Au lendemain du premier tour des élections municipales à Orléans, Baptiste Chapuis, le socialiste, et Jean-Philippe Grand, l'écologiste, ont annoncé la fusion de leurs listes. Forts de près de 30% des voix cumulées, ils estiment pouvoir renverser le maire sortant Serge Grouard, qui a recueilli presque 41% des suffrages. Ce rapprochement, même s'il n'inclut pas Caroline Janvier et Valentin Pelé, vise à créer un front uni contre le maire divers droite.
Chapuis et Grand croient fermement qu'il existe une possibilité réelle de victoire. "Il y a un vrai chemin pour battre Serge Grouard", a déclaré Chapuis. Jean-Philippe Grand soutient que la gauche se retrouve en ballotage favorable.

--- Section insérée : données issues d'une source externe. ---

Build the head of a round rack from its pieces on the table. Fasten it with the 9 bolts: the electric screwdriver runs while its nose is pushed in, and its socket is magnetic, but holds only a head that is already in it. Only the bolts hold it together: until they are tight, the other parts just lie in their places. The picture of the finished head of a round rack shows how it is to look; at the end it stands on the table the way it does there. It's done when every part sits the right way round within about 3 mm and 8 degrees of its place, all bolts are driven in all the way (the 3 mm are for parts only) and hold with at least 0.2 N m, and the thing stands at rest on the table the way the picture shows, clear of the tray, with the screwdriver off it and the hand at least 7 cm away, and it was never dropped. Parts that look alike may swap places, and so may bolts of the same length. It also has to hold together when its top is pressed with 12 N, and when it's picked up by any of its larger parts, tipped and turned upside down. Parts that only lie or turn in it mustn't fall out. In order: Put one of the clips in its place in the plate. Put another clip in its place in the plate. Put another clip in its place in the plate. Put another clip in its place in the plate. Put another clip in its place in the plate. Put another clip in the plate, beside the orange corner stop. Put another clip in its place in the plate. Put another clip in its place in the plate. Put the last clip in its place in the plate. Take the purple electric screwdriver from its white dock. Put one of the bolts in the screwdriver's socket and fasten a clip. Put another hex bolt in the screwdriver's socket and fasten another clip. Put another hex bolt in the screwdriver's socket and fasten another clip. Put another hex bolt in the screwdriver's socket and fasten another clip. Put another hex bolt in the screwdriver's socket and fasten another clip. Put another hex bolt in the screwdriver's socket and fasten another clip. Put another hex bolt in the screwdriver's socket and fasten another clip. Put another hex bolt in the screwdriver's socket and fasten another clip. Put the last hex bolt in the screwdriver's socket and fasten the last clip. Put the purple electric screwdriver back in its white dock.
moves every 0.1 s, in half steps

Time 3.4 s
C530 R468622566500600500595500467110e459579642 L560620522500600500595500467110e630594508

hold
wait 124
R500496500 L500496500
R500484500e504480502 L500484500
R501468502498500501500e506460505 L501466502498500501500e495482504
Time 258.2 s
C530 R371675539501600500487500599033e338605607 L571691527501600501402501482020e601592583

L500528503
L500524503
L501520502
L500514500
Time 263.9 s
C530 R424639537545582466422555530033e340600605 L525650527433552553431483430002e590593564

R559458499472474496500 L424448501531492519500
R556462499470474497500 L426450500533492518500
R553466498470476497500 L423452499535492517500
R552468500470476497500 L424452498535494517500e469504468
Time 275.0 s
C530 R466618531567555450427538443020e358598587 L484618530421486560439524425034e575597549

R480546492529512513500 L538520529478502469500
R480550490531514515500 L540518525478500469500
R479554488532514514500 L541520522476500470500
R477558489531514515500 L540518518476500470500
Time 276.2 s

En analysant les résultats, il souligne que 50% des électeurs ont voté contre Serge Grouard et l'extrême droite, un chiffre qui ne peut être ignoré, surtout parmi ceux qui ne se sont pas déplacés lors du premier tour.
Créer dans les urnes un front anti-Grouard
Selon Amélie Roignot, membre de la nouvelle liste, l'heure est à l'unité. "Nous devons mobiliser les abstentionnistes pour remporter cette élection", insiste-t-elle. Les deux candidats envisagent ce second tour comme un référendum sur la gestion de Serge Grouard, avec une volonté affirmée de rassembler toutes les voix contre lui.
Pour Ludovic Bourreau, également sur la liste fusionnée, cette élection représente un choix de société. "Face à un maire qui penche de plus en plus vers une droite dure, nous offrons une alternative progressiste", ajoute-t-il.
Les voix de Janvier et Pelé, qui ont réussi à récolter plus de 8% des voix, sont cruciales. Caroline Janvier déclare espérer la défaite de Grouard sans pour autant donner de consigne de vote. De son côté, Valentin Pelé a exprimé des réserves sur la direction prise par son ancien groupe, mais a promis de clarifier sa position cette semaine.
Une nouvelle liste en mouvement
Dans cette nouvelle dynamique, la liste fusionnée comporte 55 candidats, dont 34 proviennent de la liste Chapuis et 21 de celle de Grand. Notons que certains visages bien connus, comme Christine Tellier et Emmanuel Duplessy, ne figurent pas sur cette nouvelle liste. En revanche, Francine Moronvalle, issue de la société civile, se retrouve en deuxième position.
Alors que la campagne pour le second tour prend forme, l'avenir politique d'Orléans dépendra de la capacité de la gauche à fédérer des voix autour d'un projet commun. Les enjeux sont donc plus que jamais cruciaux. Seul l'avenir nous dira si l'alliance des deux listes permettra un changement de cap dans la gestion municipale.